I'm starting out with robotics, got my first DC gear motor with quadrature encoder (https://www.pololu.com/product/2824):
I ultimately plan to hook it up to a motor driver connected to a Tiva Launchpad. However, since I'm a noob, and curious, I am starting by just playing with it with my breadboard, oscilloscope, and voltage source. E.g., when I plug in the motor power lines into my (variable) voltage source the axis spins nicely as expected between 1 and 12 V.
The problems start when I try to check how the encoder works. To do this, first I plug a a 5V source into the encoder GND/Vcc, and then try to monitor the encoder output.
While the motor is running, I check the Yellow (encoder A output) cable (referencing it to the green (encoder GND) cable). I made a video that shows a representative output from one of the lines (no USB on my old oscilloscope so I took a video of it using my phone).

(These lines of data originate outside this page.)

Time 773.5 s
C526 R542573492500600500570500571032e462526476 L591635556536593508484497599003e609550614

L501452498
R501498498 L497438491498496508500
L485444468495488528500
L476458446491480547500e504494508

As you would see at the video, the output doesn't look anything like the beautiful square waves you typically see in the documentation. Instead, it is an extremely degraded noisy sin wave (at the correct frequency for the encoder). The amplitude of the sin is not constant, but changes drastically over time. Strangely, sometimes it "locks in" and looks like the ideal square wave, for about a second or two, but then it gets all wonky again.
Both of the lines (encoder A and B output) act this way, and they act this way at the same time (e.g., they will both lock in and square up at the same time, for those brief glorious moments of clarity). Both of my motors are the same, so I don't think it's that I have a bad motor.
I have also checked using Vcc=12V, but it made no difference other than changing the amplitude of the output.